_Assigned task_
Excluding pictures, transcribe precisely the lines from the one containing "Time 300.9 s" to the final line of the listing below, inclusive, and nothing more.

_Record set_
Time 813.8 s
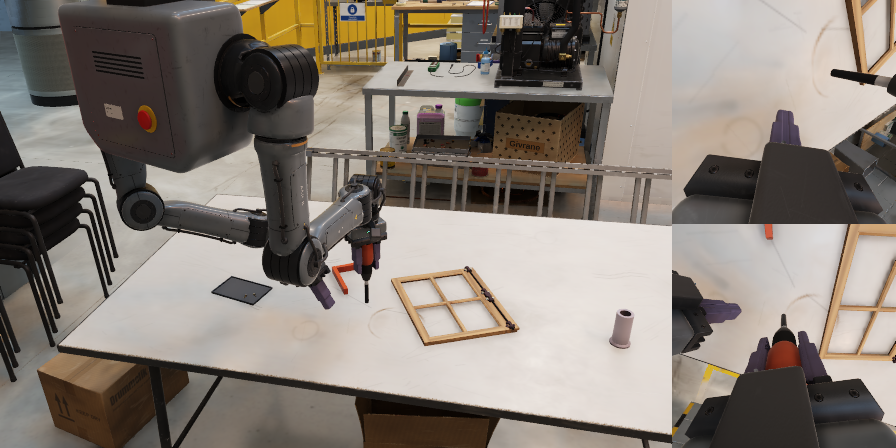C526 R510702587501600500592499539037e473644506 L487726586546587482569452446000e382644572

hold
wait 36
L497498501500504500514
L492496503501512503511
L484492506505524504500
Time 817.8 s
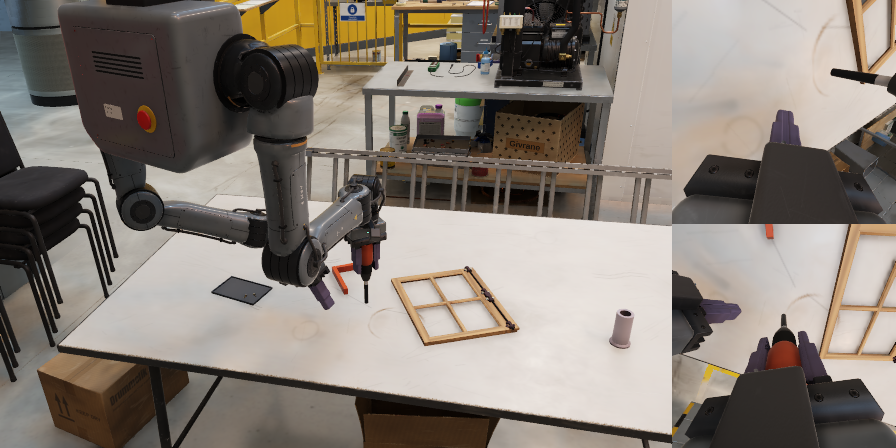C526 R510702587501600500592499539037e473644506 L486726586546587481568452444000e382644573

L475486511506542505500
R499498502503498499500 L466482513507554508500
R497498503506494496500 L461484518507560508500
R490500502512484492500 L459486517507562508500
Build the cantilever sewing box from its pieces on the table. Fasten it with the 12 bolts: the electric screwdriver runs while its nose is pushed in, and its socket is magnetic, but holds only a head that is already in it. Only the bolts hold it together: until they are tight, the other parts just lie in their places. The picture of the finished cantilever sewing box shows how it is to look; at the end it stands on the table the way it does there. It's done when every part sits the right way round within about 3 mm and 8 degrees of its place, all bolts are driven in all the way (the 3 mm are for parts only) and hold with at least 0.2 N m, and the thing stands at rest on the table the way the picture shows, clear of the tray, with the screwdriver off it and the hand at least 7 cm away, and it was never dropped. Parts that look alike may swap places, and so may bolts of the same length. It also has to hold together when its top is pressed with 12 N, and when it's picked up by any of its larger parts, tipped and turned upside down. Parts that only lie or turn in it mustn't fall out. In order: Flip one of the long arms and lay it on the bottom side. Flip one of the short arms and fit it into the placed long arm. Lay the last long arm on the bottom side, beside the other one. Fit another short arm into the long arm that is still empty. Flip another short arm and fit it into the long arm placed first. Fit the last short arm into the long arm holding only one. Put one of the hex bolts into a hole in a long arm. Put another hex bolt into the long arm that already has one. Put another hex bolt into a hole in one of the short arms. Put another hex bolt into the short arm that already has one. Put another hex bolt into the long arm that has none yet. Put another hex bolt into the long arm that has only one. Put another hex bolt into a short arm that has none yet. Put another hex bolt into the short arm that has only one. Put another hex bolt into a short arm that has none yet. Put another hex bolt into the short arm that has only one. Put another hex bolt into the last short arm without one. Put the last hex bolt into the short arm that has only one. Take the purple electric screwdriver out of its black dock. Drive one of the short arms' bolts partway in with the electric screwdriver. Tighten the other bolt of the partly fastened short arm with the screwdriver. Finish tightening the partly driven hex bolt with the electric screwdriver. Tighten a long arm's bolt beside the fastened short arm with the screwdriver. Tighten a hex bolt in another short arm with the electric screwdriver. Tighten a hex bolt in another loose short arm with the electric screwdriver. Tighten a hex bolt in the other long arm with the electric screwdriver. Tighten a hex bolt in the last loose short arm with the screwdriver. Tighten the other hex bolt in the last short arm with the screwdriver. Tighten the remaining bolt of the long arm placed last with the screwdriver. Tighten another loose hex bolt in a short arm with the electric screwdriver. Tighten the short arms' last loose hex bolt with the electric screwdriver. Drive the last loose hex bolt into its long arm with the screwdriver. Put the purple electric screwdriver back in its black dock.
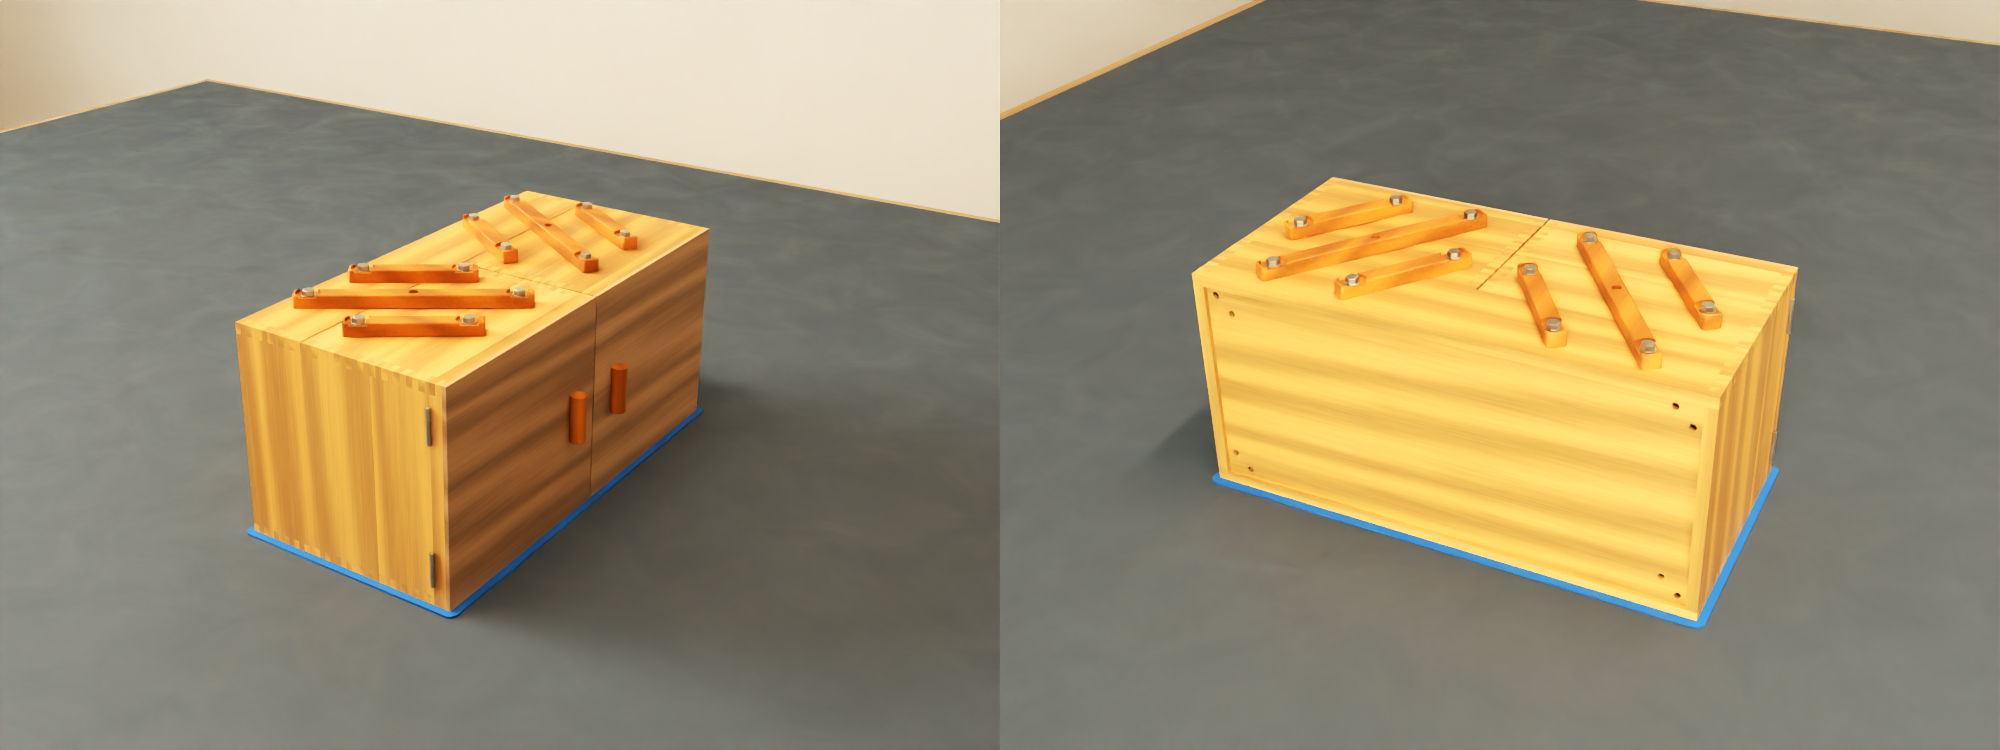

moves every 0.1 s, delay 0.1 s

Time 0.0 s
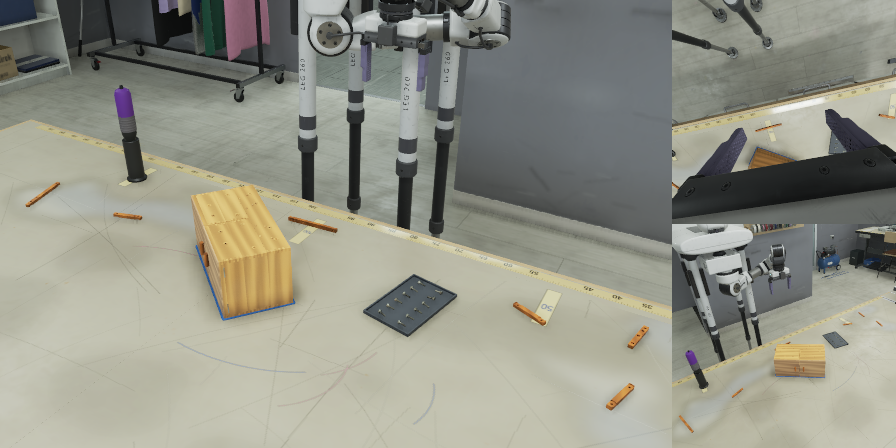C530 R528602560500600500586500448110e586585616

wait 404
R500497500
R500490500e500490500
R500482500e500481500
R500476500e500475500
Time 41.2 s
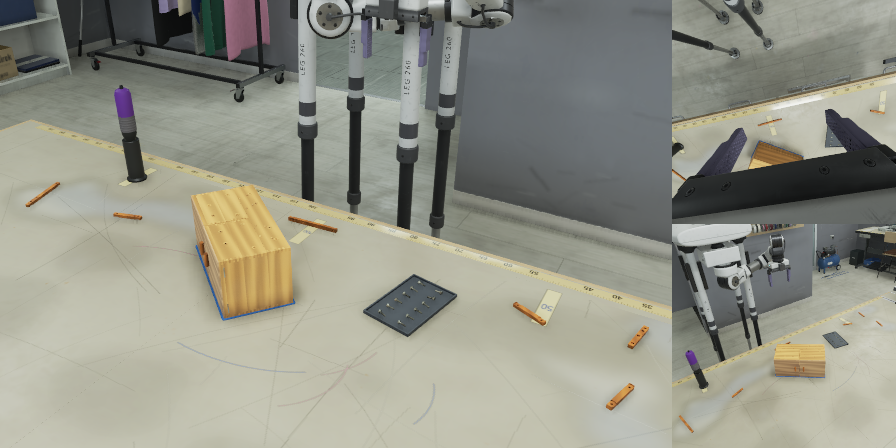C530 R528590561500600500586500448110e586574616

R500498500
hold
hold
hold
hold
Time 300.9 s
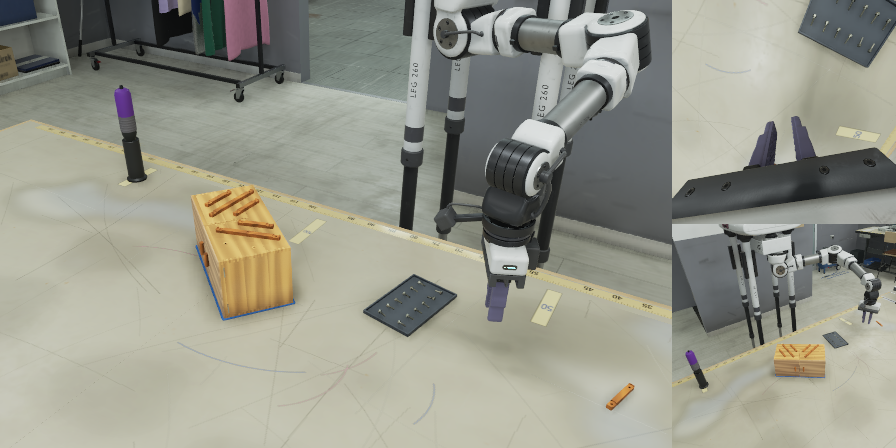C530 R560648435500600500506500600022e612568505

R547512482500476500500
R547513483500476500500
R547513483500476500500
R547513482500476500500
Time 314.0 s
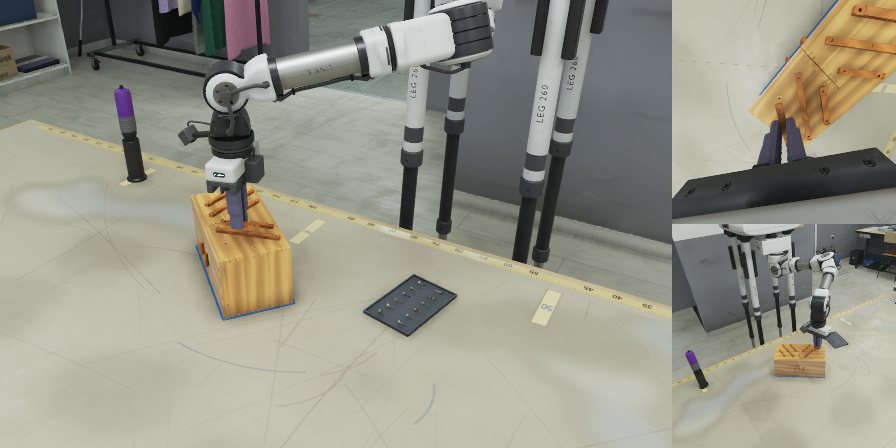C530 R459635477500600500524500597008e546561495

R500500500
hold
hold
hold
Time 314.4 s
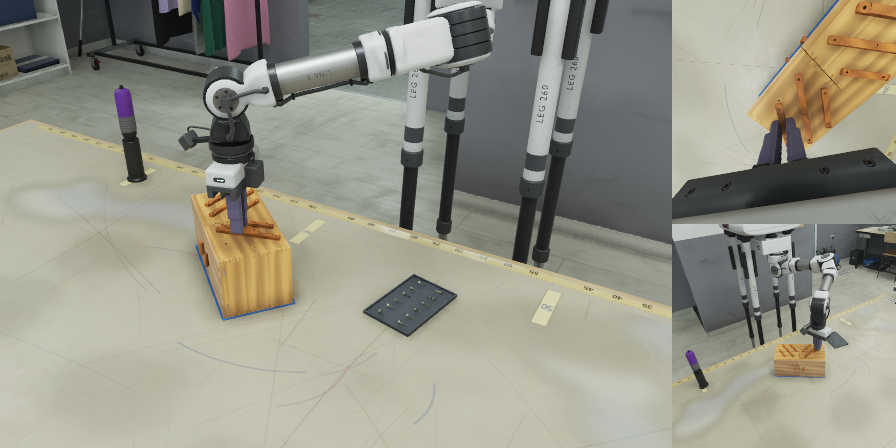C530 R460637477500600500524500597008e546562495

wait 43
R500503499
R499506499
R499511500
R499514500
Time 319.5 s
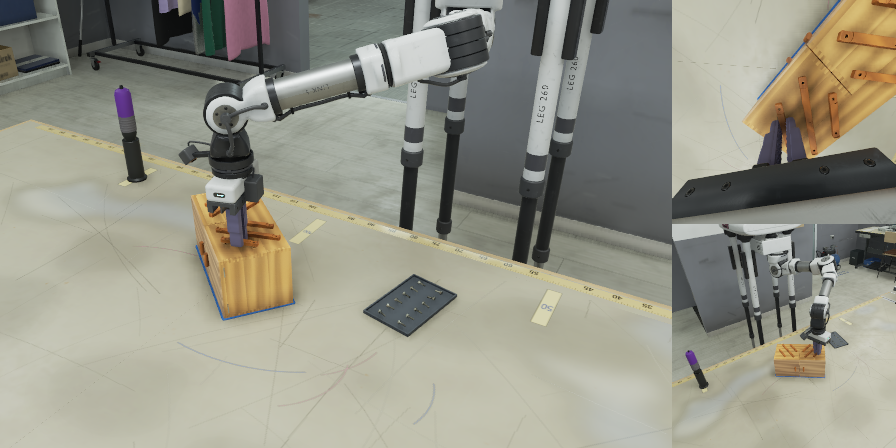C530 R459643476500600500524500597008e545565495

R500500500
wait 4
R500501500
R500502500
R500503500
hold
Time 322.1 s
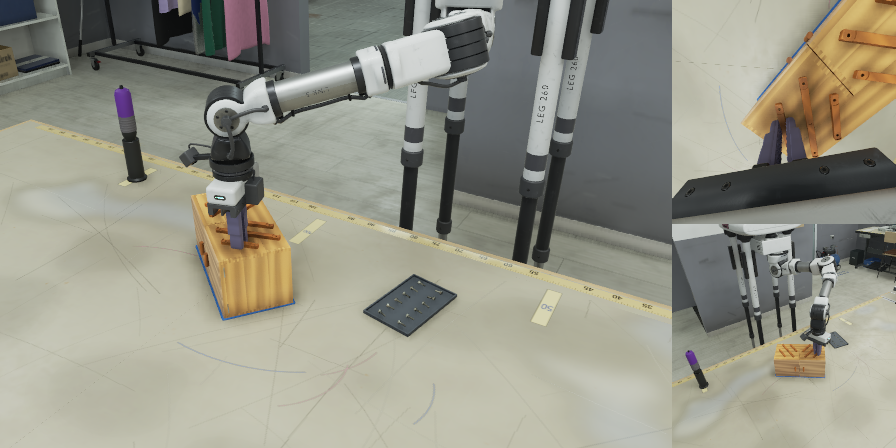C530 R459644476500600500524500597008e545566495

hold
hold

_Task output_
Time 300.9 s
C530 R560648435500600500506500600022e612568505

R547512482500476500500
R547513483500476500500
R547513483500476500500
R547513482500476500500
Time 314.0 s
C530 R459635477500600500524500597008e546561495

R500500500
hold
hold
hold
Time 314.4 s
C530 R460637477500600500524500597008e546562495

wait 43
R500503499
R499506499
R499511500
R499514500
Time 319.5 s
C530 R459643476500600500524500597008e545565495

R500500500
wait 4
R500501500
R500502500
R500503500
hold
Time 322.1 s
C530 R459644476500600500524500597008e545566495

hold
hold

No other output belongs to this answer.